I can clearly see this in tcpdump and in the packet capture run directly on the Firewall (where the route is for the first scenarion: 10.30.1.100->192.168.1.1->10.30.16 -- and here the ip source changes to 10.30.1.0).

 

The two policies are:

1. interface out - project 1 (subnet 10.30.0.0/16) --> interface in - also project 1 (VIP - 192.168.1.1->10.30.1.16)
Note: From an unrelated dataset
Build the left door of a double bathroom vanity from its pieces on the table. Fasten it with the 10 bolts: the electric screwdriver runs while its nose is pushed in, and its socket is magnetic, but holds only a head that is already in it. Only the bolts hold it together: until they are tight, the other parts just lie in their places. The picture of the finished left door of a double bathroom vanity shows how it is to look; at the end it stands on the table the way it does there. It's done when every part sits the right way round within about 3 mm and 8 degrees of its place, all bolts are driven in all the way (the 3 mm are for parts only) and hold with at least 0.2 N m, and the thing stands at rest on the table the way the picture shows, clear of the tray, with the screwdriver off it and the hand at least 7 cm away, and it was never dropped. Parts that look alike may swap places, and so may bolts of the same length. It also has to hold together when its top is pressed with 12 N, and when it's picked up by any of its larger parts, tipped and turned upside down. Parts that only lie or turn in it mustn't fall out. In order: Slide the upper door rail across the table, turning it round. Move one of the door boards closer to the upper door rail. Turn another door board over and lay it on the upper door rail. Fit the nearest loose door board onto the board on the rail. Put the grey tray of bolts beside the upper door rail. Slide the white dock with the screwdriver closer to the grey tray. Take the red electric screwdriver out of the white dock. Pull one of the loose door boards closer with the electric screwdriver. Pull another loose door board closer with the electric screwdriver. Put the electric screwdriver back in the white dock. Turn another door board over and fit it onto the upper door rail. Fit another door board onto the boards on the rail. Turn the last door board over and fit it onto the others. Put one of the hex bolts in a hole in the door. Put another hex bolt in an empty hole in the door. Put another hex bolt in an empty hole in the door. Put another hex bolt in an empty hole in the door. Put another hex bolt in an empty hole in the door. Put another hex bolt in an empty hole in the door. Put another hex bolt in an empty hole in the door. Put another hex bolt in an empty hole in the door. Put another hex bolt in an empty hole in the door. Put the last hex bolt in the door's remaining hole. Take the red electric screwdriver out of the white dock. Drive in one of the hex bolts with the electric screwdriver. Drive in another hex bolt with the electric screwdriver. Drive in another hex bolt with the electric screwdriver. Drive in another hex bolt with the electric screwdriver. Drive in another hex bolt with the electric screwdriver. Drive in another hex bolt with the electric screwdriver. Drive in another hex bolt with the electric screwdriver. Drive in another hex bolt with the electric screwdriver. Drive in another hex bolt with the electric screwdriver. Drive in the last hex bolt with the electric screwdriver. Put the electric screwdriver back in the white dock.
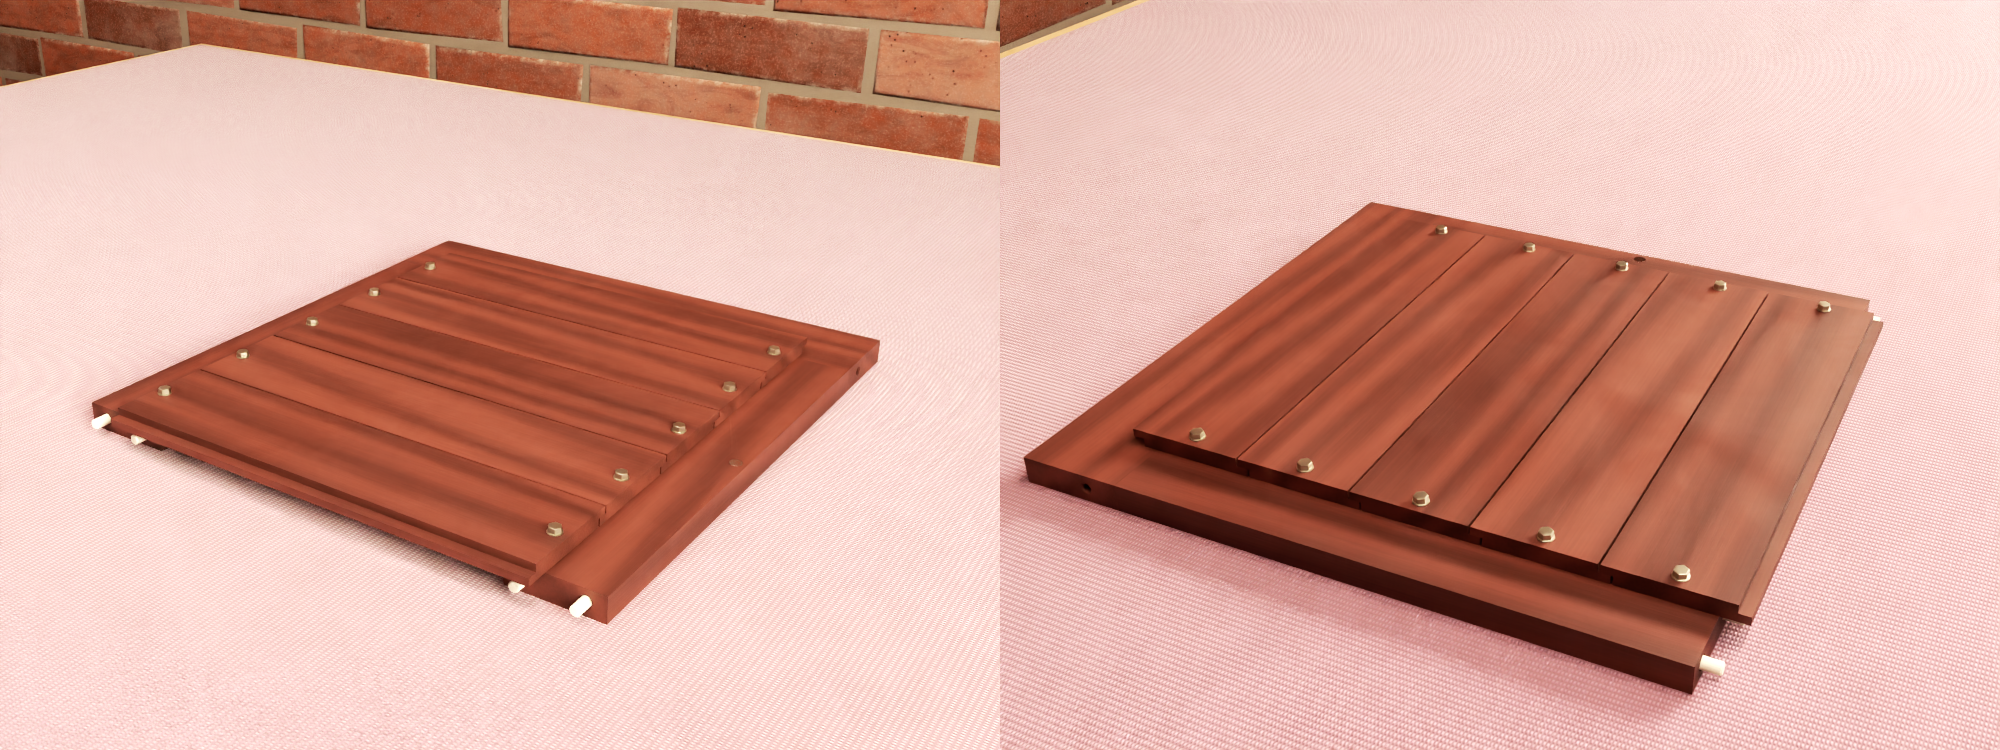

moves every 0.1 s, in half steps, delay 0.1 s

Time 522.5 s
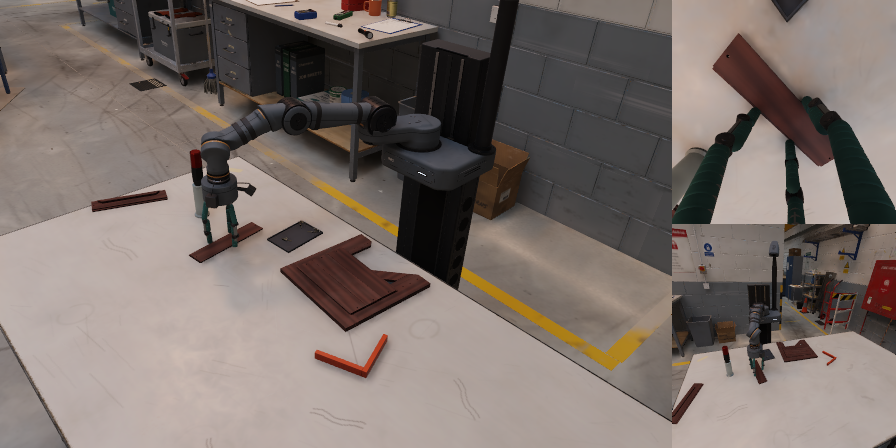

2. interfface out - project 3 (subnet 10.40.0.0/16) --> interface in - project 1 (VIP - 192.168.1.1->10.30.1.16)

 

Is this intentional so that it avoid any ip conflict, in case the the packet comes from the server itself (10.30.1.16)?

 

Thank you!

4 REPLIES 4
lobstercreed
Valued Contributor

Are you sure you don't just have NAT enabled on the first policy?  That's the kind of behavior I'd expect if you had NAT enabled on the first policy but not the second one.

lethargos

I've just had a look. No, there's no NAT in the rules themselves that point to the VIP.

 

There is however a general SNAT rule for all three VLANs when the packets go out into the internet. But that shouldn't matter because the destination interface is different (internet-facing one vs the vlan ones) and the packets didn't reach the 10.30.1.16 at all before adding the VIP policies.

lethargos

This was an interesting hint though! I added NAT to the rule, just to see what happens, and interestingly enough, it changed the source ip to the public ip mapping into the VIP, so in my example 192.168.1.1.

So with NAT it's not using the vlan gateway anymore as a source ip.

emnoc
Esteemed Contributor III

"diag debug flow" will show you want policy is being used and what SNAT and DNAT operations. I would run that and post the output or study the output.